Lean: When you have more air relative to fuel than ideal (ratios greater 14.7:1)
Rich: When you have less air relative to fuel than ideal (ratios less than 14.7:1)
O2 / Lambda sensor: Measures the A/F ratio.

EFI / ECU Basics

In its simplest terms, an EFI system is a computer controlled fuel delivery system. The ECU reads various sensors located on the bike and makes the determination of how much fuel to allow the engine to have based on this information. The computer will open and close the injectors allowing gasoline into the engine based on the sensor inputs and the fuel map programmed into the computer.
(Harley-Davidson Motorcycle Fuel Injection Explained)


Functions of an ECU


1. Air/fuel mixture control: It determines the amount of air and fuel entering into the engine and accordingly plans the combustion process by varying the amount of fuel delivered through the fuel injectors.

2. Ignition timing control: There is a certain crank angle in the compression stroke which gives maximum torque output if the air/fuel mix is ignited at that point. The ECU decides this and accordingly fires the spark plugs.

3. Idle speed control: It controls the idle speed of the engine depending on the ambient temperature and engine oil temperature of an engine. This is the reason that when starting the engine for the first time in the morning, the RPM is more compared to normal idle RPM.

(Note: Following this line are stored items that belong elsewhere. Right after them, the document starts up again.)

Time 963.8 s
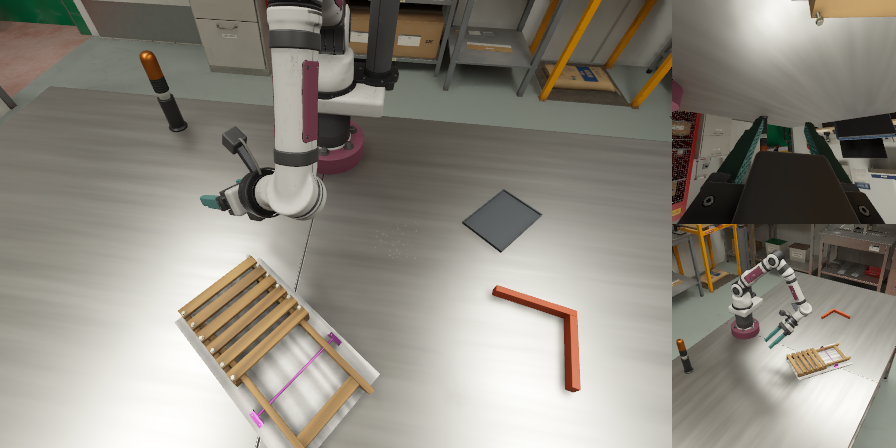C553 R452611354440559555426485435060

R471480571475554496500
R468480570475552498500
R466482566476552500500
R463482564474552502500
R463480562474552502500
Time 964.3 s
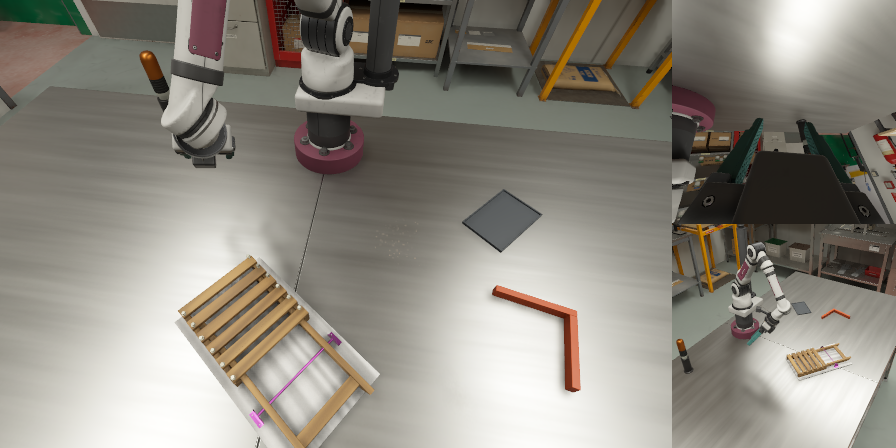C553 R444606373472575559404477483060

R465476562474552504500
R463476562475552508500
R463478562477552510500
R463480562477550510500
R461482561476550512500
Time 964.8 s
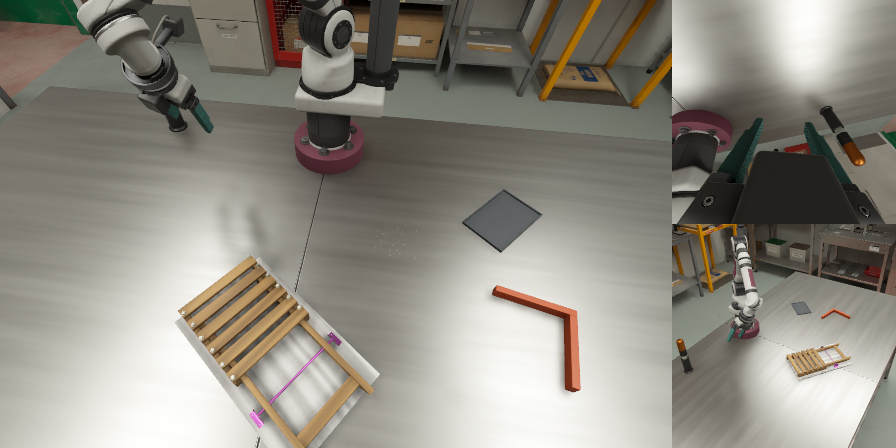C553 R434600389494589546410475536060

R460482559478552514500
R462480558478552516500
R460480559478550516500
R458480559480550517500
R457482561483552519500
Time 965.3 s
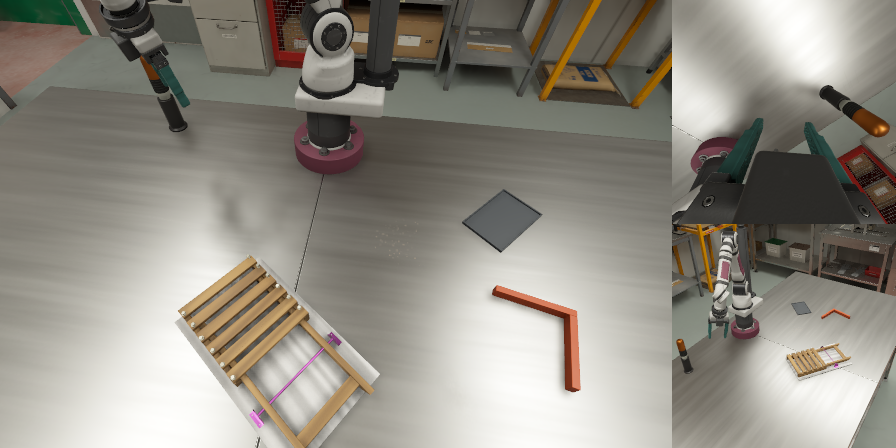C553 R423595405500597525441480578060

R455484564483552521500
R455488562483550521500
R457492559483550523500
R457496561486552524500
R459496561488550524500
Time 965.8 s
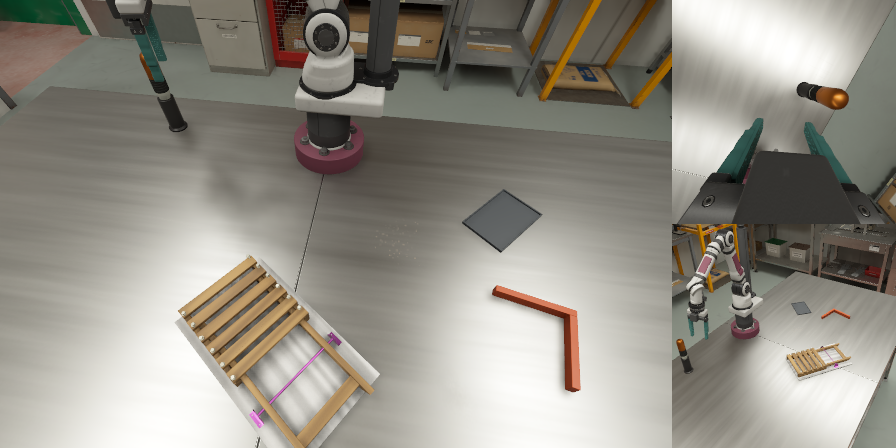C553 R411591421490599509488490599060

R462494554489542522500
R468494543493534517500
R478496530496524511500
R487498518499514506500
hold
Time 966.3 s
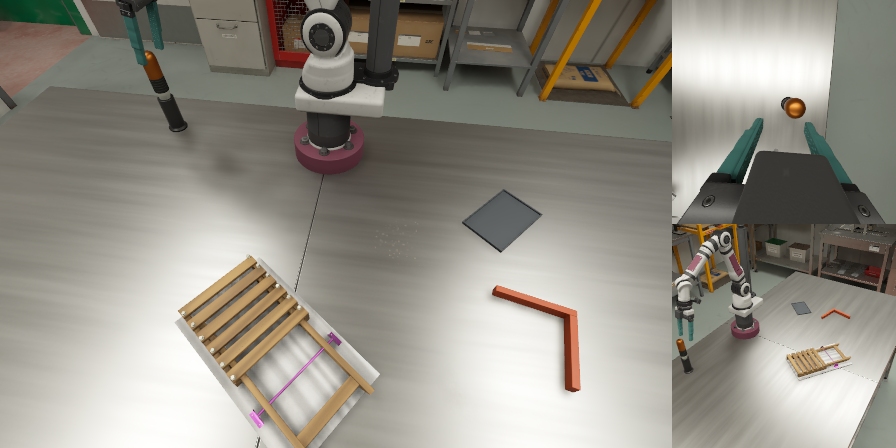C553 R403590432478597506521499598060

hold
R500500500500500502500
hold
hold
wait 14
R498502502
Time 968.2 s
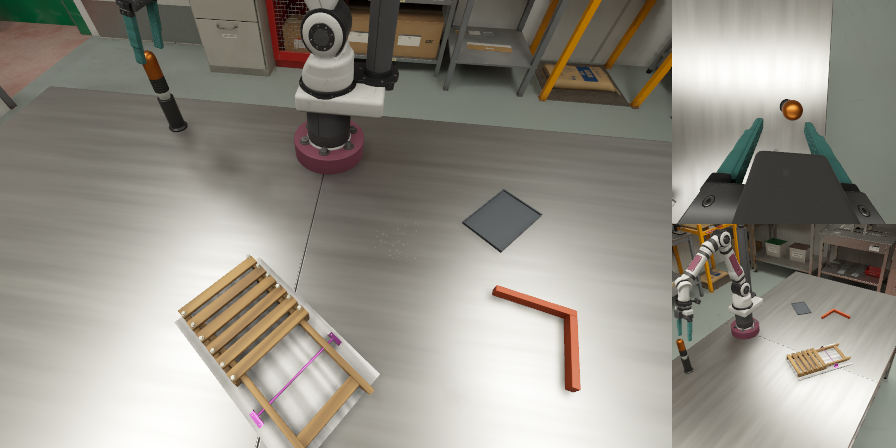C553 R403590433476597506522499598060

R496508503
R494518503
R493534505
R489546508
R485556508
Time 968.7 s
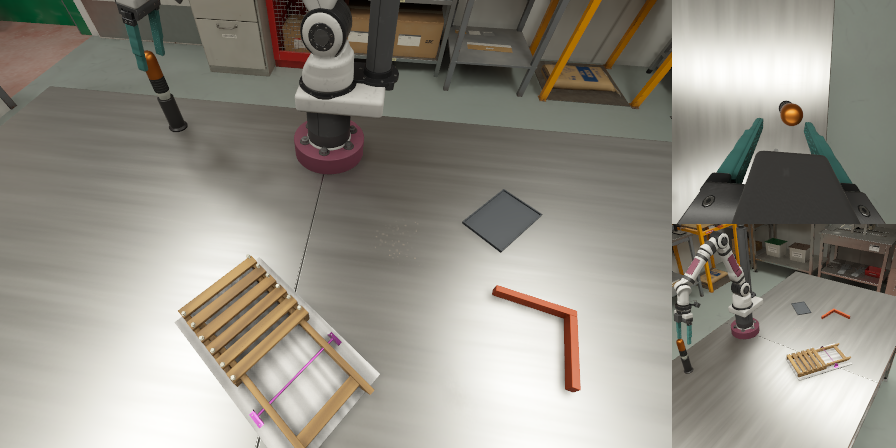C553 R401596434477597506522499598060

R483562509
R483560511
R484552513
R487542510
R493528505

(Motorcycle Engine Control Unit (ECU) Explained » BikesIndia.org)


Open Loop

When the engine is first started the system goes into open loop operation. Open loop simply means there is no feedback of the result to the ECU. In our case, it means there is no sensing or measuring of the exhaust gas to see how the bike is running. The fuel injected is determined by the RPM and throttle position, derived from fuel injector pulse width numbers stored in the fuel maps, and is trimmed for environmental conditions due to air temperature, air pressure and engine temperature.


Closed Loop

Closed loop means there is feedback of the result to the ECU. In our case, it means there is sensing or measuring of the exhaust gas to see how the bike is running. This sensing is done by the O2 sensor.

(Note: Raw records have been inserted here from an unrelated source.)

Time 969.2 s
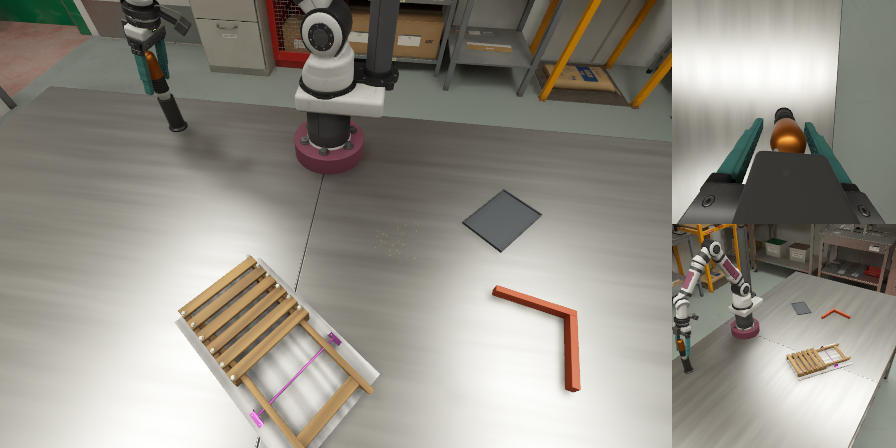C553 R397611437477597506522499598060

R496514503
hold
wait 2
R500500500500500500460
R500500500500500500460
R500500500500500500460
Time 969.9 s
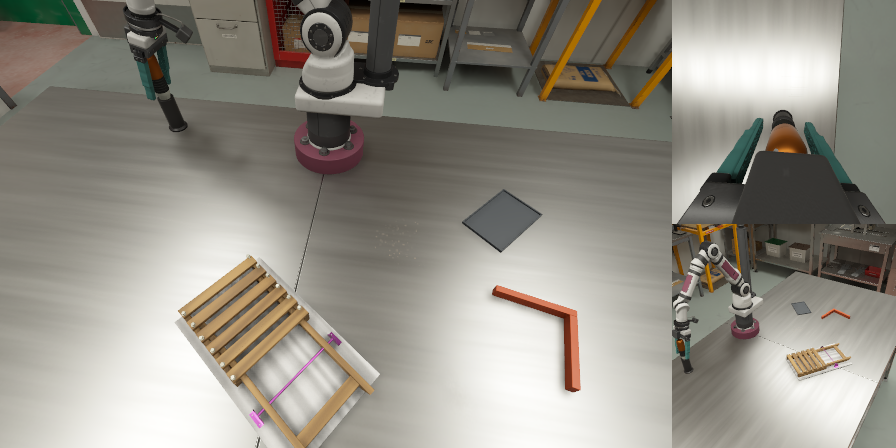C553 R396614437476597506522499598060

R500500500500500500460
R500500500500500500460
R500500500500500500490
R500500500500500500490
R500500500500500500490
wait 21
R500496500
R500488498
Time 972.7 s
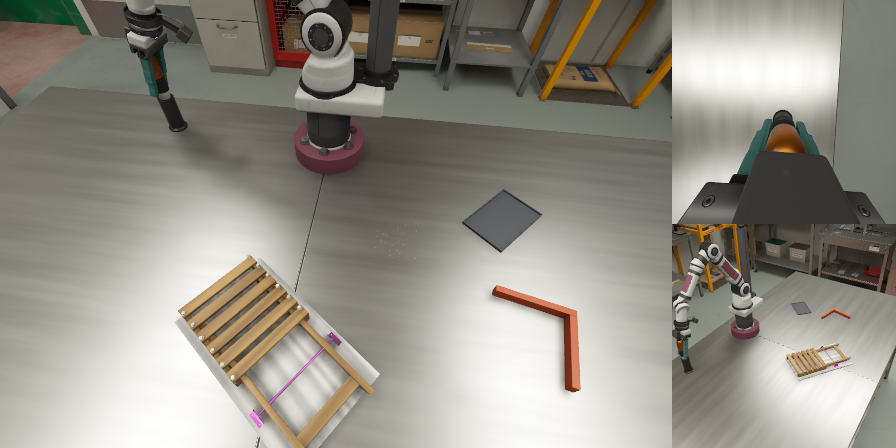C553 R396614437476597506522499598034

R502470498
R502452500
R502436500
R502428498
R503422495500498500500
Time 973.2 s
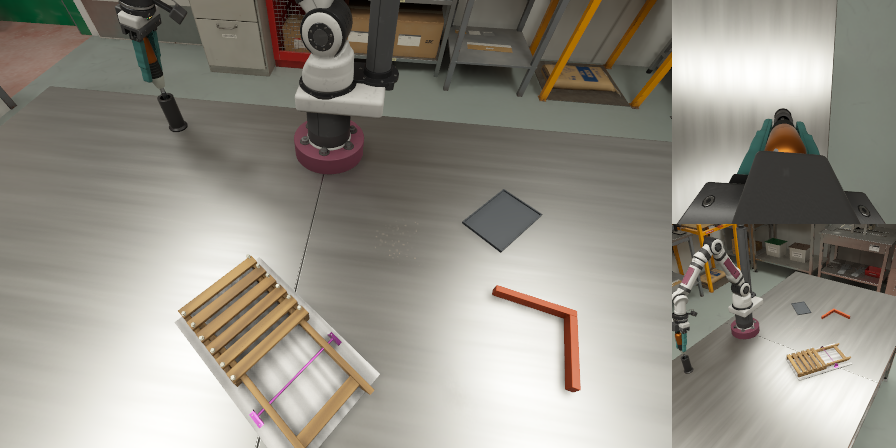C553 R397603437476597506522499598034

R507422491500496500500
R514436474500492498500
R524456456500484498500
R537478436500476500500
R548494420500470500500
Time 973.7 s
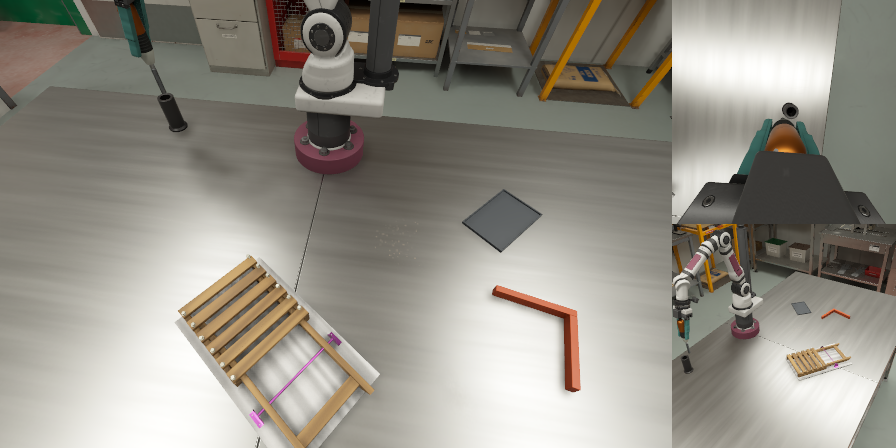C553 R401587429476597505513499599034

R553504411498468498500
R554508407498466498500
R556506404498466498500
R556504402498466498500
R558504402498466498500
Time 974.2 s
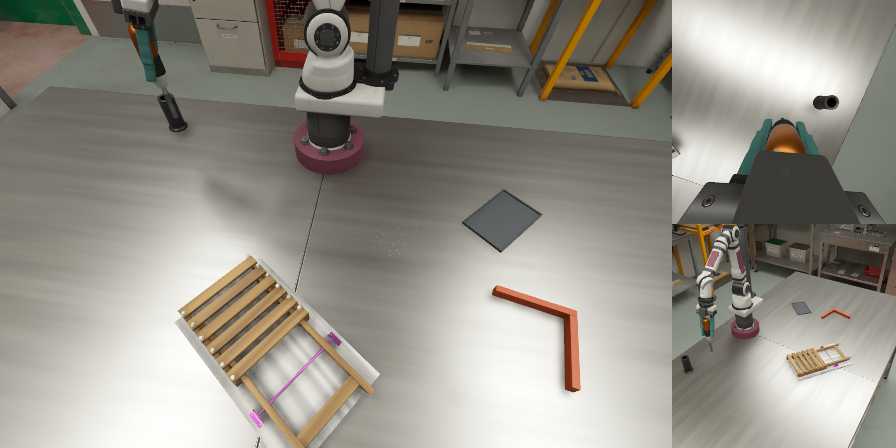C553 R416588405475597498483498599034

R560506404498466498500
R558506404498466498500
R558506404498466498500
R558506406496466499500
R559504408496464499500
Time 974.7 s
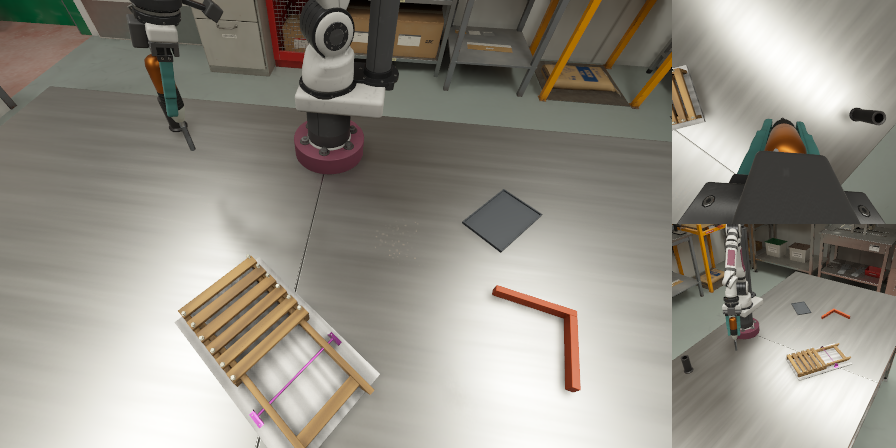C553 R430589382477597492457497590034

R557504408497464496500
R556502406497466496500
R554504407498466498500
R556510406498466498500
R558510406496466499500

(BikeBoy.org - Fuel Injection – Open Loop and Closed Loop)


narrowband O2 Sensor

A narrowband O2 sensor is an oxygen sensor that is only calibrated to know three things. Rich, stoic, and lean. What I mean by this is that it only has a narrow window that it see’s the air fuel mixture through. The sensor knows that the engine is running rich or lean, but not by how much.

wideband O2 Sensor

A wideband O2 sensor is much more sophisticated than a narrowband sensor, and can be relied upon to be used as a tuning tool. wideband sensors not only are a lot faster acting in the reading, but can tell you the exact a/f ratio that the motor is currently at. wideband sensors give the ECU the ability to tune exact A/F value’s to a tenth of a decimal instead of just enriching and leaning the mixture until a stoic value is seen.